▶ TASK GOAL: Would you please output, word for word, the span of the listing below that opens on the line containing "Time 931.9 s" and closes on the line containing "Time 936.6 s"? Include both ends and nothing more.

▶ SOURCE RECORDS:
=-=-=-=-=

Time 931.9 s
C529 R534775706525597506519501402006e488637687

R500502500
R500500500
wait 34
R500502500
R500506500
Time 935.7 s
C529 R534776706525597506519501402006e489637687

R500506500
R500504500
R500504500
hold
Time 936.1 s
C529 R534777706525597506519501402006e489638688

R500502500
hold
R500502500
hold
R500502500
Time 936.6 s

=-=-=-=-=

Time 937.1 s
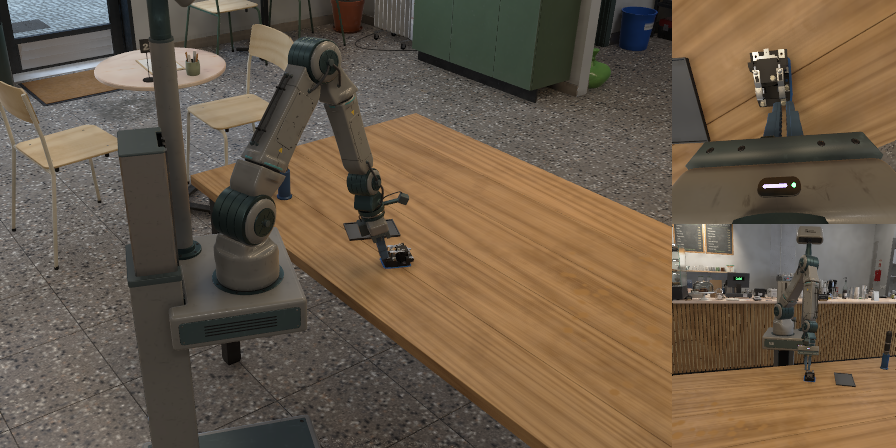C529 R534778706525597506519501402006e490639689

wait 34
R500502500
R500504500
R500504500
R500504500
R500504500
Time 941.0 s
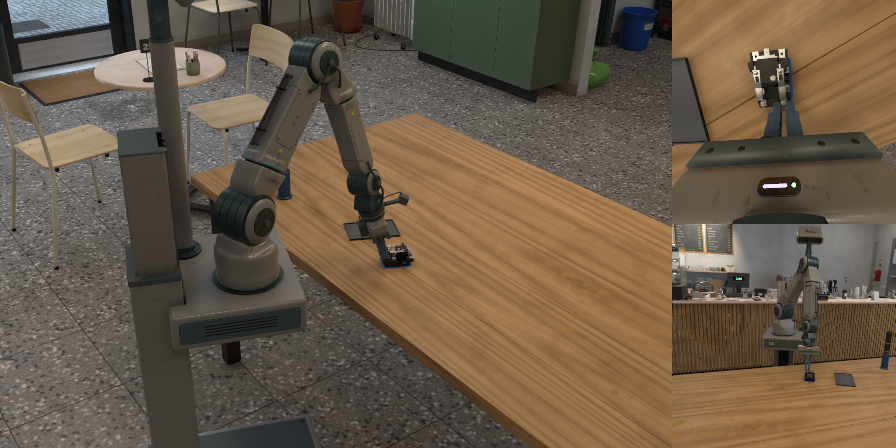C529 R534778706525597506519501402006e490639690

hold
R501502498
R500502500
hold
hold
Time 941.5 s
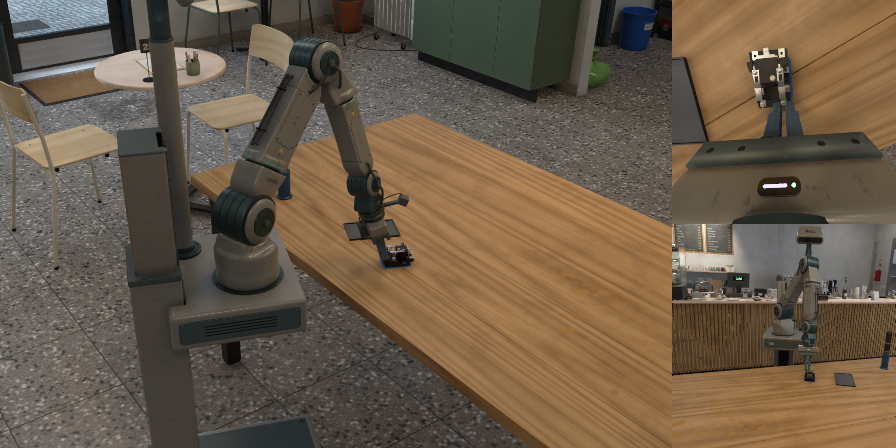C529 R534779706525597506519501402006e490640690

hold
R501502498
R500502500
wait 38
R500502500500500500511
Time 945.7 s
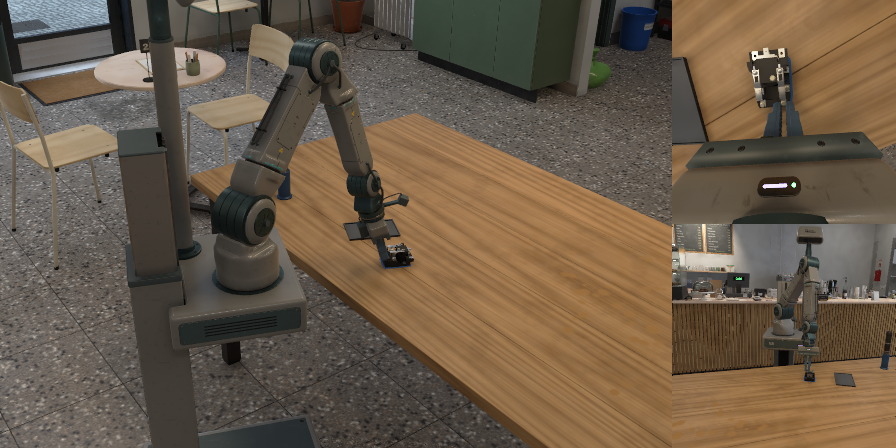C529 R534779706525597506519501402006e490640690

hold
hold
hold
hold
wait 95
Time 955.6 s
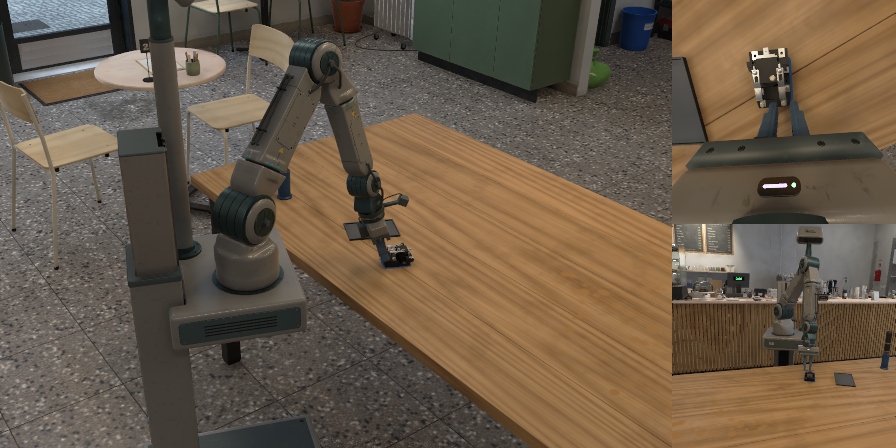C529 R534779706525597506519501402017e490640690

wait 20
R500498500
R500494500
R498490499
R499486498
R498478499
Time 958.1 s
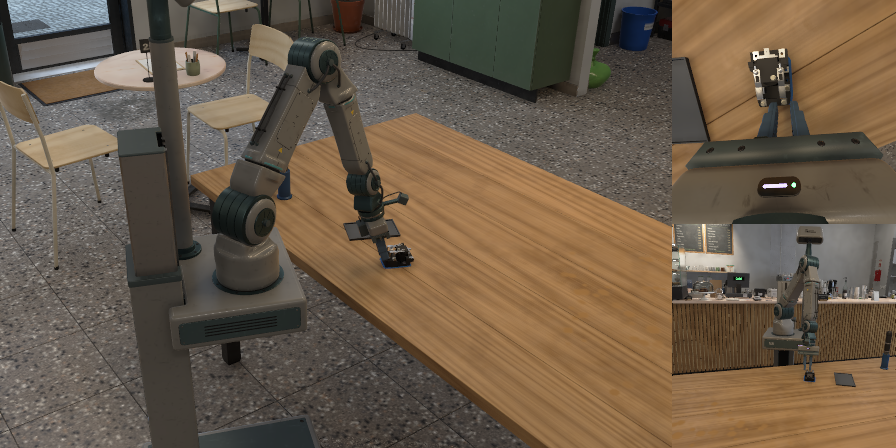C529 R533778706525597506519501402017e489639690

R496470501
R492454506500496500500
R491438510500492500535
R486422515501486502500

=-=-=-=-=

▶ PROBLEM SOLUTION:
Time 931.9 s
C529 R534775706525597506519501402006e488637687

R500502500
R500500500
wait 34
R500502500
R500506500
Time 935.7 s
C529 R534776706525597506519501402006e489637687

R500506500
R500504500
R500504500
hold
Time 936.1 s
C529 R534777706525597506519501402006e489638688

R500502500
hold
R500502500
hold
R500502500
Time 936.6 s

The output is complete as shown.